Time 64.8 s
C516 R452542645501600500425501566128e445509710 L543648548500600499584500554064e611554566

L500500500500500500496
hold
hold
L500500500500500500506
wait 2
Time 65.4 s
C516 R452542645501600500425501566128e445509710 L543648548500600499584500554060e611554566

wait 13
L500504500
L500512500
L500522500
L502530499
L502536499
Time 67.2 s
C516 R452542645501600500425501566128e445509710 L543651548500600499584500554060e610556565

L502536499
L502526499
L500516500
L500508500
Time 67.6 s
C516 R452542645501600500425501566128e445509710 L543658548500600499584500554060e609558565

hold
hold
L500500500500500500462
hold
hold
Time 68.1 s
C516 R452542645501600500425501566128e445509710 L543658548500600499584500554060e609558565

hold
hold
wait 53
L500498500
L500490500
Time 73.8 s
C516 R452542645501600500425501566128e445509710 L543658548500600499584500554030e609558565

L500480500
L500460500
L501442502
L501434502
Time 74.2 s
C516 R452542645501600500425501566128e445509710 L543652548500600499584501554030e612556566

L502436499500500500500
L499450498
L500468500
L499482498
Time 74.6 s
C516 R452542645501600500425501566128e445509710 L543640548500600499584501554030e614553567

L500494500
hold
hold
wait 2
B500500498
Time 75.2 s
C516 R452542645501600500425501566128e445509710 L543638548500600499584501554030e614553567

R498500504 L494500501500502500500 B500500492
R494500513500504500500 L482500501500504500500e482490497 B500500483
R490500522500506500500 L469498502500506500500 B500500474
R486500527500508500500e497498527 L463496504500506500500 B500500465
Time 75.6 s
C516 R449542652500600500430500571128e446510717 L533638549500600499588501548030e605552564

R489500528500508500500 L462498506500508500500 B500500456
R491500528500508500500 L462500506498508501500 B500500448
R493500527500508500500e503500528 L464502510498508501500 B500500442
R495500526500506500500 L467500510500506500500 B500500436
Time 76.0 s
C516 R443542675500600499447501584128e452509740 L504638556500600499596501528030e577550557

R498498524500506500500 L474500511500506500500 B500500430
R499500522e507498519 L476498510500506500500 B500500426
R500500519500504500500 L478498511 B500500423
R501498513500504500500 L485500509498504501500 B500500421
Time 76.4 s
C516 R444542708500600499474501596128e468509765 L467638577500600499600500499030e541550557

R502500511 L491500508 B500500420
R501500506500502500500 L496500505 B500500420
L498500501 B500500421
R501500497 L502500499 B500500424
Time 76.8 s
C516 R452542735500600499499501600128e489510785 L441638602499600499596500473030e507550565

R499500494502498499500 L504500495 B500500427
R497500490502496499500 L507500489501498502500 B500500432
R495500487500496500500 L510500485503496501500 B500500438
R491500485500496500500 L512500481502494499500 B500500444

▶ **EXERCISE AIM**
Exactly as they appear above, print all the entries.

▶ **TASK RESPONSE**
Time 64.8 s
C516 R452542645501600500425501566128e445509710 L543648548500600499584500554064e611554566

L500500500500500500496
hold
hold
L500500500500500500506
wait 2
Time 65.4 s
C516 R452542645501600500425501566128e445509710 L543648548500600499584500554060e611554566

wait 13
L500504500
L500512500
L500522500
L502530499
L502536499
Time 67.2 s
C516 R452542645501600500425501566128e445509710 L543651548500600499584500554060e610556565

L502536499
L502526499
L500516500
L500508500
Time 67.6 s
C516 R452542645501600500425501566128e445509710 L543658548500600499584500554060e609558565

hold
hold
L500500500500500500462
hold
hold
Time 68.1 s
C516 R452542645501600500425501566128e445509710 L543658548500600499584500554060e609558565

hold
hold
wait 53
L500498500
L500490500
Time 73.8 s
C516 R452542645501600500425501566128e445509710 L543658548500600499584500554030e609558565

L500480500
L500460500
L501442502
L501434502
Time 74.2 s
C516 R452542645501600500425501566128e445509710 L543652548500600499584501554030e612556566

L502436499500500500500
L499450498
L500468500
L499482498
Time 74.6 s
C516 R452542645501600500425501566128e445509710 L543640548500600499584501554030e614553567

L500494500
hold
hold
wait 2
B500500498
Time 75.2 s
C516 R452542645501600500425501566128e445509710 L543638548500600499584501554030e614553567

R498500504 L494500501500502500500 B500500492
R494500513500504500500 L482500501500504500500e482490497 B500500483
R490500522500506500500 L469498502500506500500 B500500474
R486500527500508500500e497498527 L463496504500506500500 B500500465
Time 75.6 s
C516 R449542652500600500430500571128e446510717 L533638549500600499588501548030e605552564

R489500528500508500500 L462498506500508500500 B500500456
R491500528500508500500 L462500506498508501500 B500500448
R493500527500508500500e503500528 L464502510498508501500 B500500442
R495500526500506500500 L467500510500506500500 B500500436
Time 76.0 s
C516 R443542675500600499447501584128e452509740 L504638556500600499596501528030e577550557

R498498524500506500500 L474500511500506500500 B500500430
R499500522e507498519 L476498510500506500500 B500500426
R500500519500504500500 L478498511 B500500423
R501498513500504500500 L485500509498504501500 B500500421
Time 76.4 s
C516 R444542708500600499474501596128e468509765 L467638577500600499600500499030e541550557

R502500511 L491500508 B500500420
R501500506500502500500 L496500505 B500500420
L498500501 B500500421
R501500497 L502500499 B500500424
Time 76.8 s
C516 R452542735500600499499501600128e489510785 L441638602499600499596500473030e507550565

R499500494502498499500 L504500495 B500500427
R497500490502496499500 L507500489501498502500 B500500432
R495500487500496500500 L510500485503496501500 B500500438
R491500485500496500500 L512500481502494499500 B500500444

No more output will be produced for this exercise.